6. The general steps to solve the one-dimensional linear inequality group: ① Find the solution set of each inequality in this inequality group; ② Find the common part of the solution set of these inequalities by using the number axis, and get the solution set of this inequality group. If the solution sets of these inequalities have no common parts, the inequality group has no solution (at this time, the solution set of this inequality group is also called an empty set).

7. After finding the solution set of each inequality, determine the formula of the solution of the inequality group: take the big one, take the small one, take the middle one, and the big one is nowhere to be found.

Chapter 10 Data Collection, Arrangement and Description

Key points of knowledge

1, the general process of data processing: collecting data, collating data, describing data, analyzing and drawing conclusions.

2. In the process of data collection, there are usually two survey methods: comprehensive survey and sampling survey.

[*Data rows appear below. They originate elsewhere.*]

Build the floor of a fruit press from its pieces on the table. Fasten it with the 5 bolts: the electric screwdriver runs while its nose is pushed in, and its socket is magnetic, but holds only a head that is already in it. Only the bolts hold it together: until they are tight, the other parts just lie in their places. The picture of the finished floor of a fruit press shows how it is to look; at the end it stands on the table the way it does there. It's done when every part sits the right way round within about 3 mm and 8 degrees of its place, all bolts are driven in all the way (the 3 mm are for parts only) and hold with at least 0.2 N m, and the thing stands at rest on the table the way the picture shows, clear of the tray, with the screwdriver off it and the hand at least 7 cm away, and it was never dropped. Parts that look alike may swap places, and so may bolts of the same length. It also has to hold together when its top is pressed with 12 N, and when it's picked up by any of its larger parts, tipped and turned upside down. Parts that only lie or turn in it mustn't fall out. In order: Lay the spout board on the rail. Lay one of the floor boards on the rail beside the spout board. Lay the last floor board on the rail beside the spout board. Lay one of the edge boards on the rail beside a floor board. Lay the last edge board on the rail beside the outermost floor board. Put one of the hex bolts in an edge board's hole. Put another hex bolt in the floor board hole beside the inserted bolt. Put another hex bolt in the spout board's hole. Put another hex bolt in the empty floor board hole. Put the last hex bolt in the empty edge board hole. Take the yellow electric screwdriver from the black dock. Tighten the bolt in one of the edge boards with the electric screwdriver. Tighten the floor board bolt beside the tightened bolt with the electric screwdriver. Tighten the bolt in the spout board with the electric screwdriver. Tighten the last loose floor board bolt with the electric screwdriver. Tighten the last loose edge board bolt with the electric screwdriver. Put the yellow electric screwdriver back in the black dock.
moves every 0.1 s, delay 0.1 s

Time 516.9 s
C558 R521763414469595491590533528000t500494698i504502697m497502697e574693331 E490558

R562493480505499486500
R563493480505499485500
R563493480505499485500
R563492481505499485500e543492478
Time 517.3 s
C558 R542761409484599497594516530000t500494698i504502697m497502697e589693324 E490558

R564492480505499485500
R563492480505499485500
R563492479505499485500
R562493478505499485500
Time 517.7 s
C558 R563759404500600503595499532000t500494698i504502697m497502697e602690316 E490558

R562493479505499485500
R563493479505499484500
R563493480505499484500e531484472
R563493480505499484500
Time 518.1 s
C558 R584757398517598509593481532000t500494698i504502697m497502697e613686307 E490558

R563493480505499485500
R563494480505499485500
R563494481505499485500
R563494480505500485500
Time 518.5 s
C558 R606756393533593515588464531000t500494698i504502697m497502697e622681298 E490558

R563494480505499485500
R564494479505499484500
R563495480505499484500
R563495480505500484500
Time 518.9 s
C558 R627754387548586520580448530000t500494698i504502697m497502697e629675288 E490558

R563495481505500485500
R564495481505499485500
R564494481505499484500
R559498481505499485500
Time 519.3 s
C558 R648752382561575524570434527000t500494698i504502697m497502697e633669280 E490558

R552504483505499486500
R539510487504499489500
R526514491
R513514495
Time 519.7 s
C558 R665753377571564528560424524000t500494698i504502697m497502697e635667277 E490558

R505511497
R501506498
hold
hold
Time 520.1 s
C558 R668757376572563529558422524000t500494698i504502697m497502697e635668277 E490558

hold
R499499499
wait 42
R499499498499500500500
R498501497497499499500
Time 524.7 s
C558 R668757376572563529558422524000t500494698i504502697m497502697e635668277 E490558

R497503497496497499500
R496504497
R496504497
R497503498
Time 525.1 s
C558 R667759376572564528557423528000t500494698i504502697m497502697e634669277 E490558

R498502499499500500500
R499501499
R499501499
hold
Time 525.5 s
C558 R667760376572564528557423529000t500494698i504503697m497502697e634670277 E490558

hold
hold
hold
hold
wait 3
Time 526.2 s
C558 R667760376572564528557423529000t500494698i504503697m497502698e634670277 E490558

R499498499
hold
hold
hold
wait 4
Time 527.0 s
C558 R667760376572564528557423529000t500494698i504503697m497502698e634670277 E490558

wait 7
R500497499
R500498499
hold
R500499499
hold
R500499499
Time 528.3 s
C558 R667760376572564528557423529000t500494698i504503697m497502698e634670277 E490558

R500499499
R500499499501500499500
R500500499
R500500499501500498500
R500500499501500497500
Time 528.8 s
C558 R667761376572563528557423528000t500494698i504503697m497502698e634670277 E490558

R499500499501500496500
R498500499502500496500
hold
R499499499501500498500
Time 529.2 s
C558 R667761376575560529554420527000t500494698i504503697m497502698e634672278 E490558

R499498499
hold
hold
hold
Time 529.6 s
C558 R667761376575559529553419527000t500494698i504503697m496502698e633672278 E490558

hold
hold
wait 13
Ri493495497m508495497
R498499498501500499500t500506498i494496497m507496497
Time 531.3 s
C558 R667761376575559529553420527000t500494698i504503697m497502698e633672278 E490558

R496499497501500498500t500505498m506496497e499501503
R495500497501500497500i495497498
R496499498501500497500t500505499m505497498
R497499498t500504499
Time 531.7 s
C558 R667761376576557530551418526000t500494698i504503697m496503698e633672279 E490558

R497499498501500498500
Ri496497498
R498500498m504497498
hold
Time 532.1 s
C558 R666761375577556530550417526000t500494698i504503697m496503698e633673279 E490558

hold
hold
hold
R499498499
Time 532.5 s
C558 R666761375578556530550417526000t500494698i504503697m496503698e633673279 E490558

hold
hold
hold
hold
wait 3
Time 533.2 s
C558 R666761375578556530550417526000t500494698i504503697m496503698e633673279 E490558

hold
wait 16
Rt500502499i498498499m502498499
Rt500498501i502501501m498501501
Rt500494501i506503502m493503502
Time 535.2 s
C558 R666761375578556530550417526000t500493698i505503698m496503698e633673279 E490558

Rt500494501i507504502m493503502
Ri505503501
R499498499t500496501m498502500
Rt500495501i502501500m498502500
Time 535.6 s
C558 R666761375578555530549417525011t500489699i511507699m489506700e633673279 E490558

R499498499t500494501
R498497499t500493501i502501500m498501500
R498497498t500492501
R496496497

3. In addition to text narration, list and underline, you can also use bar charts, line charts, fan charts and histograms to describe data.

4. Sampling survey is referred to as spot check. It only extracts some objects for investigation, and infers the situation of all objects according to the survey data. All the objects to be investigated are called the population, each object constituting the population is called the individual, and some of the extracted individuals constitute the sample of the population, and the number of individuals in the sample is called the capacity of this sample.

5. Steps of drawing frequency histogram: ① Calculate the number difference (the difference between the value and the minimum value); ② Determine the interval and the number of groups; ③ Column frequency distribution table; ④ Draw frequency histogram.